Wali Kota Surabaya, Eri Cahyadi, menegaskan bahwa aturan ini menjadi pedoman bagi seluruh aparatur pemerintah untuk tidak hanya menolak, tetapi juga melaporkan segala bentuk gratifikasi.
“Kami ingin membangun birokrasi yang bersih, transparan, dan akuntabel. Tidak ada ruang bagi praktik gratifikasi di lingkungan Pemkot Surabaya,” tegas Wali Kota Eri, Selasa (2/9/2025).
Sebagai bentuk sosialisasi, Pemkot memasang banner, poster, dan flyer di berbagai titik layanan publik. Mulai dari kantor kelurahan, kecamatan, rumah sakit, sekolah, hingga Mall Pelayanan Publik (MPP) Siola.

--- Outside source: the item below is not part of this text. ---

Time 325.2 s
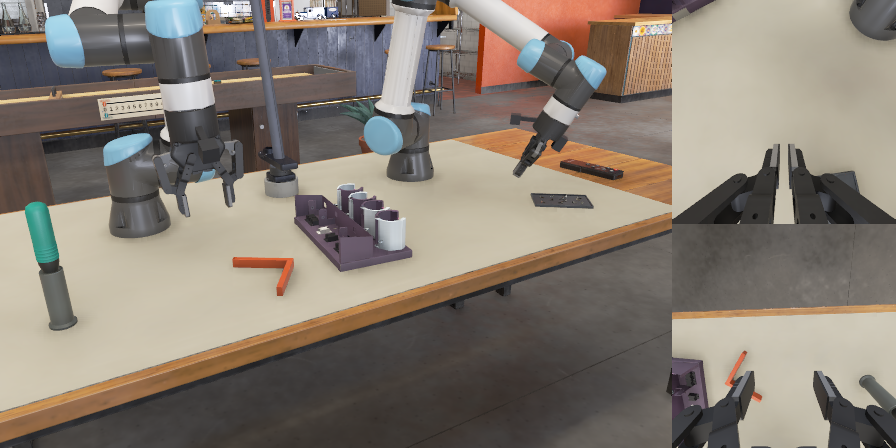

Media sosialisasi tersebut bertujuan mengingatkan masyarakat bahwa segala bentuk pemberian terkait jabatan, baik berupa uang, barang, maupun fasilitas, tergolong gratifikasi dan wajib ditolak atau dilaporkan.
“Kami ingin masyarakat tahu, tidak ada biaya tambahan dalam pelayanan publik kecuali yang sudah ditetapkan secara resmi. Tidak ada kewajiban memberikan hadiah atau imbalan kepada pegawai. Melalui sosialisasi ini, kami berharap pesan tersebut benar-benar dipahami warga,” ujar Eri.

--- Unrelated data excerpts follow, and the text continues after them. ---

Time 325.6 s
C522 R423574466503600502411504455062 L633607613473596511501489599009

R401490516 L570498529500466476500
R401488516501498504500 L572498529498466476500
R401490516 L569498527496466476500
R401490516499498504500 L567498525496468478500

Lebih jauh, Pemkot Surabaya juga mengajak masyarakat untuk proaktif melaporkan dugaan gratifikasi. Laporan dapat disampaikan melalui kanal resmi, termasuk situs daring dan Inspektorat Kota Surabaya.
“Partisipasi masyarakat adalah kunci. Dengan bersama-sama, kita bisa memperkuat integritas birokrasi dan meningkatkan kepercayaan publik terhadap layanan pemerintah,” imbuhnya.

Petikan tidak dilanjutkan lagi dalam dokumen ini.